[updated: Jan 2nd, 2013 | Updated ‘tiny.pl’ to skip “mailto:” references … it polluted emails with replies]
[updated: Nov 28th, 2012 | Updated ‘tiny.pl’ to be much more efficient which resulted in a crazy speedup]
Yesterday I received one too many emails with a long URL that I actually needed to click on. Why is this a problem you wonder? — I use Mutt. Yes, I’ve heard it all, and yes, I don’t think it’s the best email client, but when you spend all day in a terminal, it’s simply a pain launching the browser to send a single email. It’s a “ctrl+a, #, m, type…type, y…sent”, vs “open browser, go to url, log-in, compose, type…type, hit send”. Anyway, given that I am using the Apple Terminal.app which for some reason has not been upgraded in the last 8 years to include hot linking URLs everywhere (correction: It does, but it does not always handle right clicking multi-line links which contain “strange characters and symbols”), I have to suffer.
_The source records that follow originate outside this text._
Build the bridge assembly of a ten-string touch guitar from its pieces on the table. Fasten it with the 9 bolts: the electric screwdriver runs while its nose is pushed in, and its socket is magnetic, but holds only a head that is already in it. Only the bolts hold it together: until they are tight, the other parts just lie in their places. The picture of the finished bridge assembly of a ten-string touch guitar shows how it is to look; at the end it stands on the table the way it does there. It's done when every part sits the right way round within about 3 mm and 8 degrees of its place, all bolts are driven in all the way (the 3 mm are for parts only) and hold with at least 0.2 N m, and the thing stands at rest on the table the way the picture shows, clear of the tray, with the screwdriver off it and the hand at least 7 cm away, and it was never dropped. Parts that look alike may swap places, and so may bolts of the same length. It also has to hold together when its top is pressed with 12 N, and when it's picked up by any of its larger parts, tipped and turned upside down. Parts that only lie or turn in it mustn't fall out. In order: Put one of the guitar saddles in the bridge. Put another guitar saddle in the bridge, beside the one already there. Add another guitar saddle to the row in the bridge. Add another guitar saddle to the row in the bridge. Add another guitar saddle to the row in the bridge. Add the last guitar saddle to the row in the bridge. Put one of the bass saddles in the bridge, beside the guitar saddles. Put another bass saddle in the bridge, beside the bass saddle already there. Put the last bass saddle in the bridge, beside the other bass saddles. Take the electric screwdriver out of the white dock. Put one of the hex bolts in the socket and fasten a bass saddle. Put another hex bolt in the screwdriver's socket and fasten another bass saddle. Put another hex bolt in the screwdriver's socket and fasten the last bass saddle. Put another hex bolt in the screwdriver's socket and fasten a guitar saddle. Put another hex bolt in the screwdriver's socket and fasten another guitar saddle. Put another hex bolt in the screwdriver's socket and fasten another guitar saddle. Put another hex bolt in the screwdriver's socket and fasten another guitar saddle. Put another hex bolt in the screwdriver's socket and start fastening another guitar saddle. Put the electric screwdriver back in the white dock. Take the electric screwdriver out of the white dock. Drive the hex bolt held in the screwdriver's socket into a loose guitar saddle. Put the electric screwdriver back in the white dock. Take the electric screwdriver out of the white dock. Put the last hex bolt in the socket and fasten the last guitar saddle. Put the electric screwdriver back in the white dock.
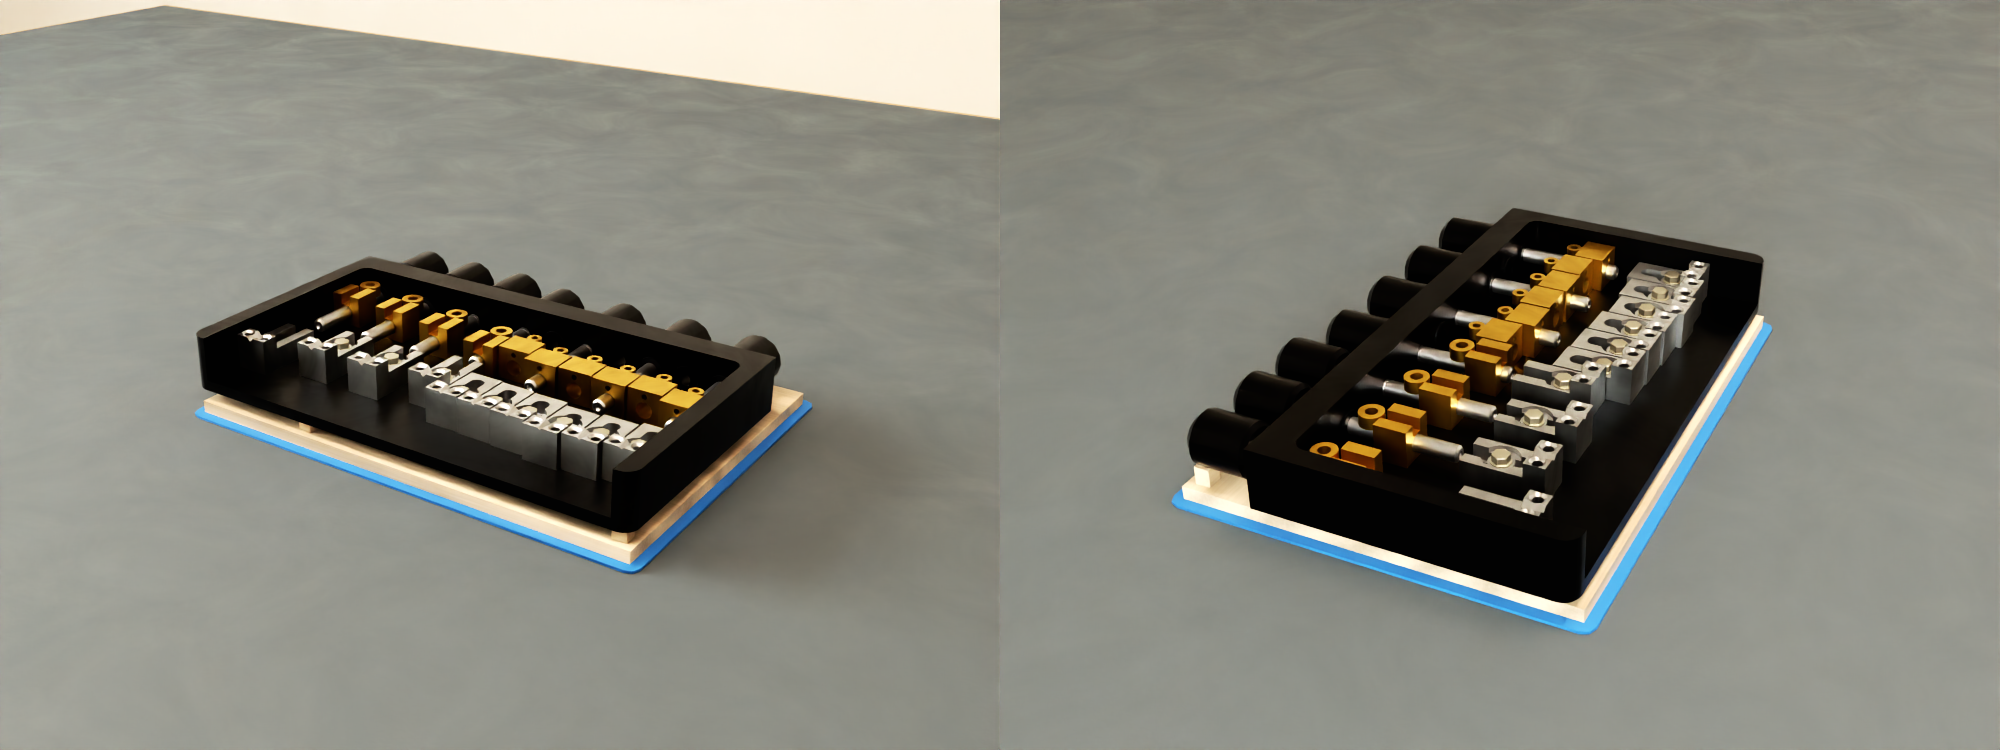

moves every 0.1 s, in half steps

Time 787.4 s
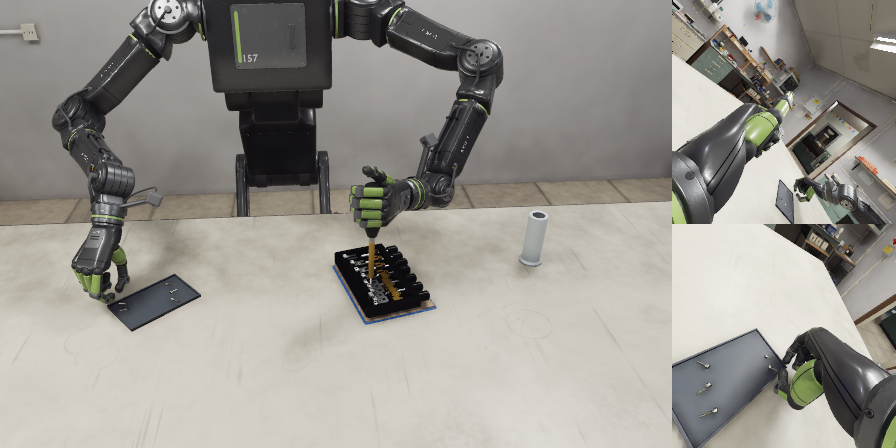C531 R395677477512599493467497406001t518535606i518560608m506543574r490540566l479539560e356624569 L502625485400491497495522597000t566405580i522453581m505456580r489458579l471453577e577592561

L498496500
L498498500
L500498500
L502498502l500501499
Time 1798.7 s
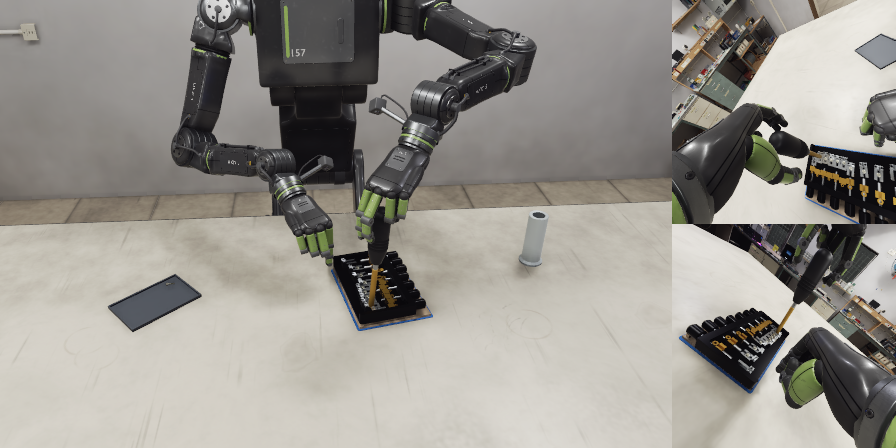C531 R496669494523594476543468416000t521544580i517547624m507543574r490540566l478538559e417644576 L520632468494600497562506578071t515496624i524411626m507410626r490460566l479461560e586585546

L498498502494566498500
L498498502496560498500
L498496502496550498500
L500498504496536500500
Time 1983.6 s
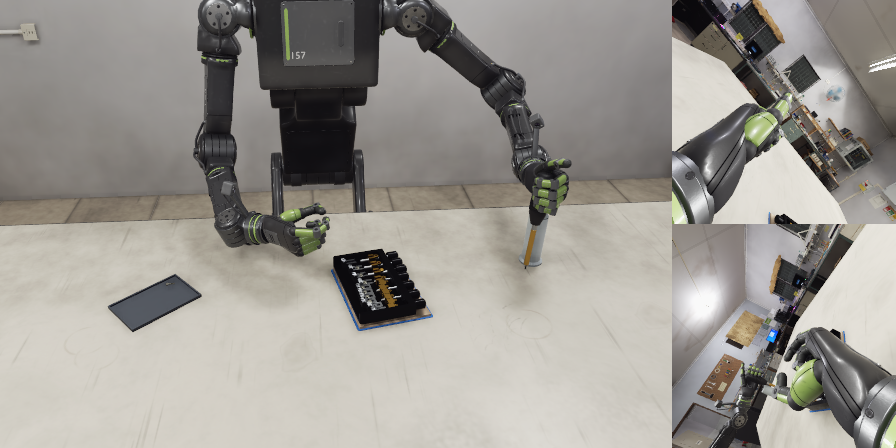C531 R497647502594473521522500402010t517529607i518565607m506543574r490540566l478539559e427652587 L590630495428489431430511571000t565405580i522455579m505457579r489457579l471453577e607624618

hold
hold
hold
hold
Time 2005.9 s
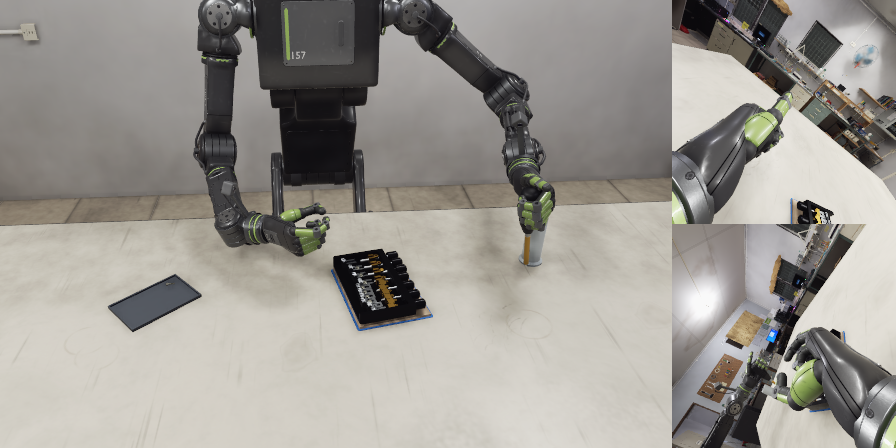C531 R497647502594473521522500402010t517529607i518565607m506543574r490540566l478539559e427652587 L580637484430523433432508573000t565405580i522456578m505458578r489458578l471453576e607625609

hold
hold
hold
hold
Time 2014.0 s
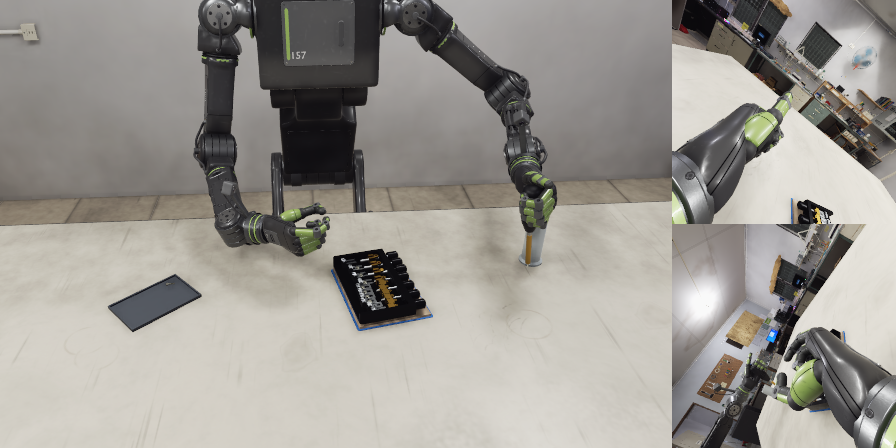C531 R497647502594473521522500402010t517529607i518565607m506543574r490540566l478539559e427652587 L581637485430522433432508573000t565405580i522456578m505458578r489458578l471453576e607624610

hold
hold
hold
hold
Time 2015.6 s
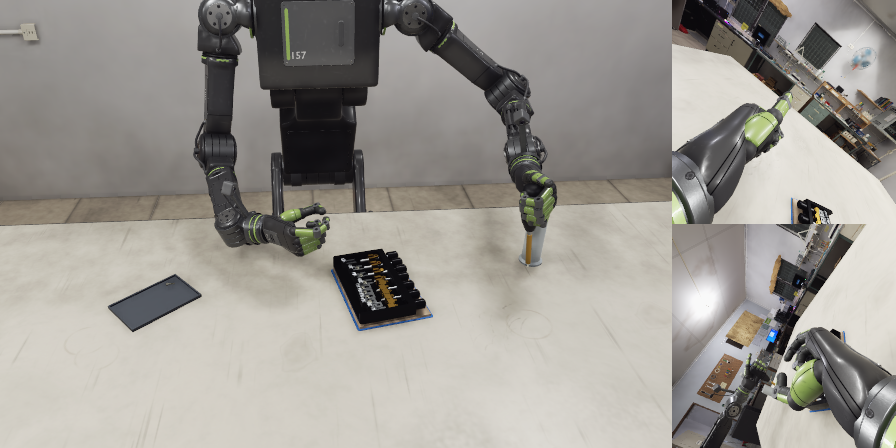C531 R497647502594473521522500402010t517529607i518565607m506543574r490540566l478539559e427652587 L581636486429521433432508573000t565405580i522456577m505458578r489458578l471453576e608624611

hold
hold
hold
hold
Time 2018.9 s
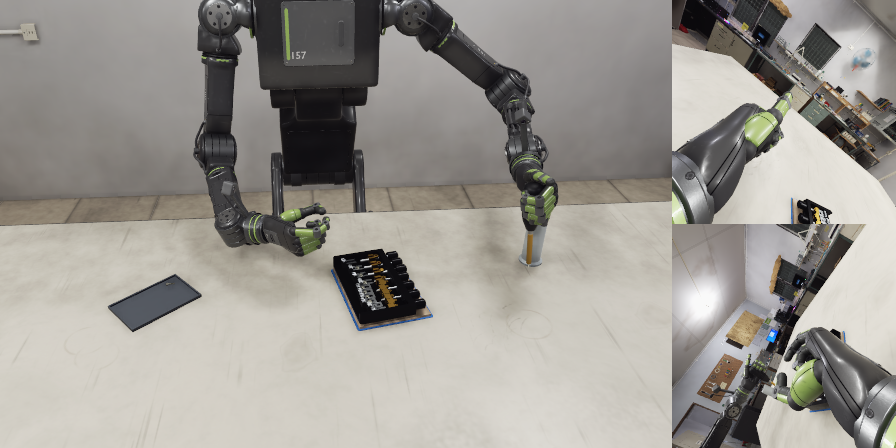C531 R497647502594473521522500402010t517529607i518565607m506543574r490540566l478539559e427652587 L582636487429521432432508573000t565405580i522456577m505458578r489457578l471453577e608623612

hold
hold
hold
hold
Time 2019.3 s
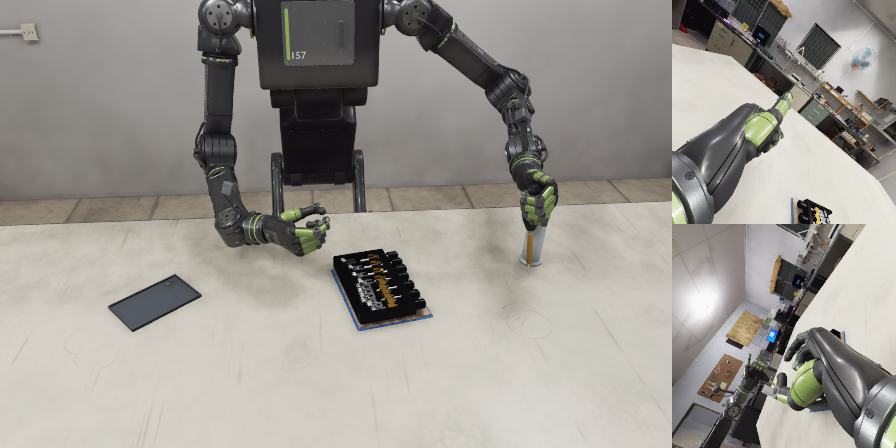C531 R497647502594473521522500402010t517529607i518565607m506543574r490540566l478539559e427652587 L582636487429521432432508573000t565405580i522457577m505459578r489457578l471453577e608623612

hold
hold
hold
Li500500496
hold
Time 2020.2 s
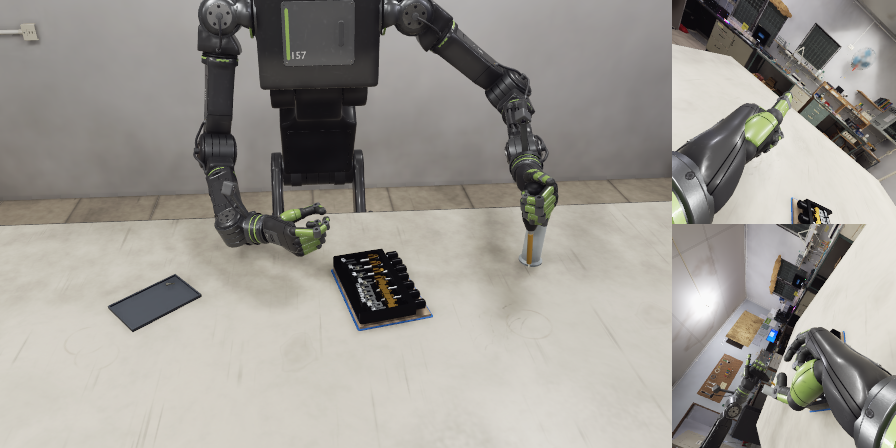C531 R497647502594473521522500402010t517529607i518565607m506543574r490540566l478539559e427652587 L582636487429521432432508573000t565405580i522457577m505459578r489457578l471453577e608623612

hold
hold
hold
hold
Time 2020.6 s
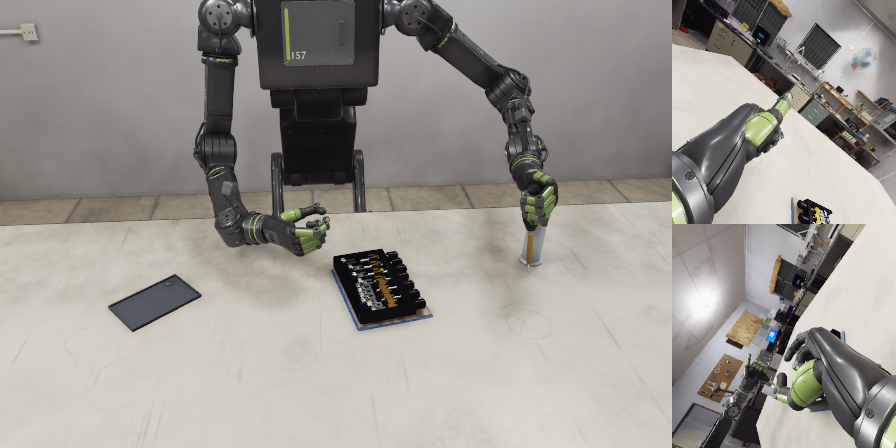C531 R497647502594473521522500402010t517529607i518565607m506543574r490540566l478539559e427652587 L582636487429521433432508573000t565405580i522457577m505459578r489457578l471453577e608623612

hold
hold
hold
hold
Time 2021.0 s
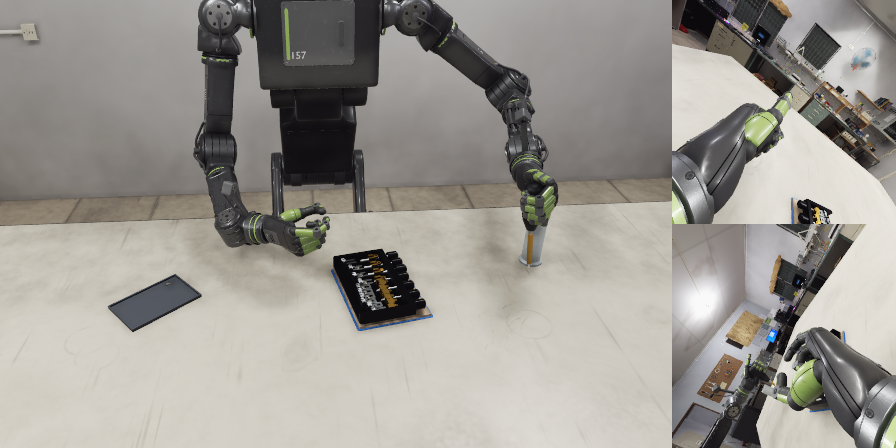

I’ve been toying with the idea of parsing my mutt emails for a while now, and yesterday I finally decided to sit down and write something. My starting point was my .mailcap entry
My first thought was, why not hook a custom perl script to parse the text from the email, extract the urls, and shorten them? After a little bit of work, I realized that I care about the rest of the text too and not just the URLs. The final solution can be found here:
The script starts by NOT reinventing the wheel, and utilizing lynx to parse out the HTML. Please note that this is done only for the ‘text/plain’ type. The way the same script is overloaded is by supplying a second argument for non-html based emails. As you will see, I actually use elinks to parse for html instead of lynx, and the reason for that is because lynx introduces a new character on long URLs for some reason, when used with –dump. This created problems with shortening the URLs. Then the script splits the resulting output into lines, and then it splits each line into “words”. Each “word” is checked for being an URL. If it is, and it’s less than the “trigger” number of characters, it’s shortened and printed, along with the original (nice to keep track). Otherwise, the word is just printed and the process repeats until the end.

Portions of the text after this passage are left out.